Белькреди (в то время как Генрих Четвертый остается еще склоненным, но с угрожающе направленным на него пальцем, прикладывает руку к груди, в знак отрицания). Нет… не я… нет…
Генрих Четвертый (выпрямляясь). Не вы? Значит, это клевета. (Смотрит на него, потом говорит.) Я не считаю вас способным на это. (Приближается к доктору и тянет его слегка за рукав, лукаво подмигивая.) Это из «их» шайки! Все то же, монсиньор.
Ариальдо (тихо, со вздохом, точно желая подсказать доктору). Да, да, епископы-похитители.
Доктор (желая продолжить игру, оборачиваясь к Ариальдо). Да, эти… эти…
Генрих Четвертый. Им все мало! Бедный мальчик, монсиньор… беззаботно играл, хотя и был королем, сам не зная этого.
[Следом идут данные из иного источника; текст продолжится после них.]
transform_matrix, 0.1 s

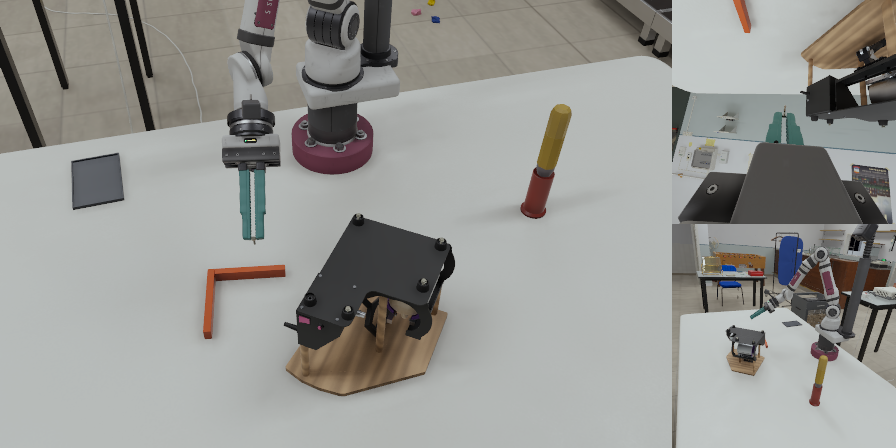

Мне было шесть лет, когда меня украли у моей матери и воспользовались мной, несмышленышем, против нее же и против могущества династии, все оскверняя, все воруя, один жаднее другого: Анно больше Стефана, Стефан больше Анно.
Ландольфо (шепотом, настойчиво, чтобы отвлечь его). Ваше величество…
Генрих Четвертый (тотчас оборачиваясь). Да, да! Я не должен говорить сейчас плохо о епископах. Но эта клевета о моей матери, монсиньор, переходит границы. (Смотрит на маркизу и смягчается.) Я даже не могу оплакивать ее, мадонна. Я обращаюсь к вам; в вас, вероятно, живет материнское чувство! Она приезжала ко мне из своего монастыря месяц тому назад. Мне сказали, что она умерла. (Замолкает, охваченный глубоким волнением. Потом грустно улыбается.) Я не могу оплакивать ее, потому что если вы здесь, а я в таком виде… (показывает на свою покаянную одежду), то это значит, что мне двадцать шесть лет.